Document Type : Original Article
Center of Excellence on Soft Computing and Intelligent Information Processing, Department of Electrical Engineering, Ferdowsi University of Mashhad, Mashhad, Iran
Design and control of surgical robots for minimally invasive surgery have considerable challenges in handling unknown robot dynamics, environmental uncertainties, desirable workspaces, and fast motion reactions. Realistic operational requirements regarding kinematics and dynamics of the robot and its actuators also lead to joint elasticity; therefore, further concerns regarding sustained chattering, vibration, and instability are raised. Accordingly, the robot proposed here is designed based on a hybrid structure, consisting of two parallel and serial manipulators, aiming for the desired rigidity and acceptable manipulability requirements of robotic surgeries.

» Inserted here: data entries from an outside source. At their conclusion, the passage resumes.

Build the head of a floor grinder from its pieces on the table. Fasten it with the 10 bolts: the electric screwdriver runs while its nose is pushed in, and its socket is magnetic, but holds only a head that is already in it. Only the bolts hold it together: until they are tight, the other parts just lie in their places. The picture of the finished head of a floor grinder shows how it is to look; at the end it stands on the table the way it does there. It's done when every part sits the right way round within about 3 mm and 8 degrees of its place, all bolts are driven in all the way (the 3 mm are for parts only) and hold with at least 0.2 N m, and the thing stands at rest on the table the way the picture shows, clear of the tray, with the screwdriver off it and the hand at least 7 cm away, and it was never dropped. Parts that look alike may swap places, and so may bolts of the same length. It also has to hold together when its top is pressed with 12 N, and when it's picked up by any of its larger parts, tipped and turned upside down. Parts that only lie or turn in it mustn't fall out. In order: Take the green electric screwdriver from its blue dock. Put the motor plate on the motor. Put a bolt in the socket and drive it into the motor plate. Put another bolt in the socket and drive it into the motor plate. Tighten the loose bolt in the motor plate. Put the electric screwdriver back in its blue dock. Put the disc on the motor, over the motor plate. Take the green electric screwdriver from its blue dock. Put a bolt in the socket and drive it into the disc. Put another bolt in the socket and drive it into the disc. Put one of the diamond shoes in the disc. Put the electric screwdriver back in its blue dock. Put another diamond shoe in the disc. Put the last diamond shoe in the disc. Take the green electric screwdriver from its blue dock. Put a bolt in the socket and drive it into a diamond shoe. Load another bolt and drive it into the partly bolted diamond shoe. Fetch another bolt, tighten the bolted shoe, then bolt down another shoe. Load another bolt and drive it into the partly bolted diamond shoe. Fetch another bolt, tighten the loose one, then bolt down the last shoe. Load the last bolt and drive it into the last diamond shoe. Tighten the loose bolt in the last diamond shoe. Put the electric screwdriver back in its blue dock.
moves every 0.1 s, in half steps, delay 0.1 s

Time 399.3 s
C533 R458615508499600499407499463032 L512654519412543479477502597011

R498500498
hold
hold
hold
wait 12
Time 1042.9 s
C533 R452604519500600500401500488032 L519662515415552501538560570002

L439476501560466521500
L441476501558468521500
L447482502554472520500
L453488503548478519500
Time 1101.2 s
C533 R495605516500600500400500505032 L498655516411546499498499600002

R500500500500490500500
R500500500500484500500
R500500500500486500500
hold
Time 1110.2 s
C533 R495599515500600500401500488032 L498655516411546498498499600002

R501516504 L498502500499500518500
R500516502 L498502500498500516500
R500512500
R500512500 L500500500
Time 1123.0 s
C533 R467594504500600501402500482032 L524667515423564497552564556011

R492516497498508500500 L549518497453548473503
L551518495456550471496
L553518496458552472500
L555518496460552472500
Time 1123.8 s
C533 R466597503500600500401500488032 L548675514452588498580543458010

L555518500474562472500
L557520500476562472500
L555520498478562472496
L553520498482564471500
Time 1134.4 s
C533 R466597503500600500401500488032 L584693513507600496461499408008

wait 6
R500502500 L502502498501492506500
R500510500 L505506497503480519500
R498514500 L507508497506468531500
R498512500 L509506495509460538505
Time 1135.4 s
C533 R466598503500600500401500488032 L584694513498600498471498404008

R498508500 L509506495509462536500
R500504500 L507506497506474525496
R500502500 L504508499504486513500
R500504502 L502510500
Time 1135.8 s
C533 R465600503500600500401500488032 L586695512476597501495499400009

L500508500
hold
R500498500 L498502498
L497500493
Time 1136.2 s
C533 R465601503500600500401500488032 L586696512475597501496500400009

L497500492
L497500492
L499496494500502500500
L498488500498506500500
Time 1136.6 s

Furthermore, a decentralized sliding mode controller with an indirect adaptive fuzzy estimator based on a voltage control strategy is employed to tackle the challenges of controlling such as chattering phenomenon, control loop's speed, and stability against uncertainties. In contrast to the traditional sliding mode controllers, the control law is free from robot dynamics, the control signals' chattering is reduced, and bounded input-bounded output stability is shown without knowing the uncertainty bounds on robot dynamics. Simulation and experimental studies indicate that this approach is realistic.